2020 Immersion is Virtually the Same Great Experience

Notre Dame Juniors take part in their annual retreat, seeing the world through a different lens.


Ms. Morley

One of the two group attend Immersion at school in order to prepare hygiene kits or help with the food drive.

One of the two group attend Immersion at school in order to prepare hygiene kits or help with the food drive. (Ms. Morley)

Due to the current state that the world is in, there have been many changes to accommodate slowing the spread of the coronavirus. Just to name a few, professional sports were cancelled and most restaurants were closed. Changes have even taken place through our very own retreats at Notre Dame.

Delanee Saguros ‘21 was a part of the first virtual Immersion in June said, “My experience with Immersion being online was fun and safe. I was able to see my friends, and help my community while following the COVID-19 safety rules.”

The Junior Immersion is a three day retreat that is centered around Christian service, as well as living in a community and sharing person-to-person service with a larger, diverse community who is in need. There will be five Immersions in total with the dates: September 30-October 2, October 21-23, November 18-20, February 3-5, and March 10-12.

This will be held partially online with one day in school for in-person activities. For each retreat, there are 40 spots for each Junior which will equal about 200 students to attend in total. In order to fulfill their community service expectations, they will be granted 20 Christian Service hours. 

Another change that will take place is that the students will be divided into two groups, Group 1 and Group 2. They will be led by five Seniors who have attended Immersion and will act as mentors throughout the retreat. As usual, the students attending Immersion will be missing school during this time. 
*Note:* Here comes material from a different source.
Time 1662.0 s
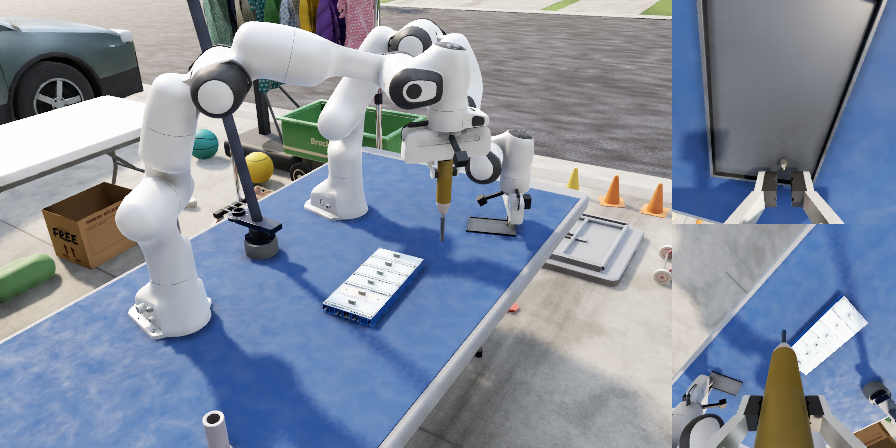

Notre Dame has laid out the schedule stating, “Each day will begin and end with prayer. Our relationship with God and experience with one another in communal prayer is the catalyst for our action and advocacy. Our students will have the opportunity to go forth and do service in the community, whether that be writing letters to the elderly, conducting a food and clothing drive, etc. We will bring in speakers and activists to share their experiences and lead our students to an understanding of systemic issues. Each day will include a time of reflection in order to talk through our experiences together as a group and evaluate our personal feelings about the day. [Immersion will] challenge students to engage in social justice issues beyond the retreat by writing to government officials and consistently volunteering throughout their time at Notre Dame.”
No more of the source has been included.